PARIS (Reuters) - La France s'est efforcée mercredi de rassurer l'Allemagne sur sa nouvelle réforme du collège, qui doit entrer en vigueur à la rentrée 2016, en affirmant qu'elle ne remettait aucunement en cause l'apprentissage de l'allemand dans ses établissements.
Le débat, qui prend un tour diplomatique, est remonté jusqu'à François Hollande et Angela Merkel, qui craint une baisse du nombre de germanophones de l'autre côté du Rhin.

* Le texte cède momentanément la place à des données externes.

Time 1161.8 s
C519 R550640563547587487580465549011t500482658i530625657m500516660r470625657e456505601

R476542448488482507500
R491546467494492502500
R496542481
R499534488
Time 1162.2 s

Portée par la ministre de l'Education Najat Vallaud-Belkacem, la réforme prévoit notamment l'apprentissage d'une seconde langue dès la cinquième -au lieu de la quatrième actuellement- et la suppression des classes "bilangues", accusées de creuser les inégalités.

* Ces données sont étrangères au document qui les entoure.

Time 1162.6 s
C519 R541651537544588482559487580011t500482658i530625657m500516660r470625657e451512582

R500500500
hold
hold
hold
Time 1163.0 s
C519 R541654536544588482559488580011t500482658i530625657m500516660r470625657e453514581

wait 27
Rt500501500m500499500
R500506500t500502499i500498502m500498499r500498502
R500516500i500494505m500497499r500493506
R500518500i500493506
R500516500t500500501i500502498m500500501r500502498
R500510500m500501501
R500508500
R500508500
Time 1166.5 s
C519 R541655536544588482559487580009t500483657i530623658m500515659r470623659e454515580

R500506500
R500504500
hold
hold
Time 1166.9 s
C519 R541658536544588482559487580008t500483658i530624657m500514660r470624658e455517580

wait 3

Ce dispositif permet aux élèves d'apprendre deux langues étrangères simultanément dès la sixième.
Actuellement, la langue allemande est étudiée par environ un million de collégiens en France. La crainte, exprimée par l'Allemagne, est que l'allemand soit à l'avenir délaissé au profit de l'espagnol, jugé plus facile.
"Contrairement à ce qui est dit, il n'y a aucune remise en cause de l'enseignement de l'allemand, bien au contraire", a assuré mercredi le porte-parole du gouvernement, Stéphane Le Foll, lors du compte rendu du conseil des ministres.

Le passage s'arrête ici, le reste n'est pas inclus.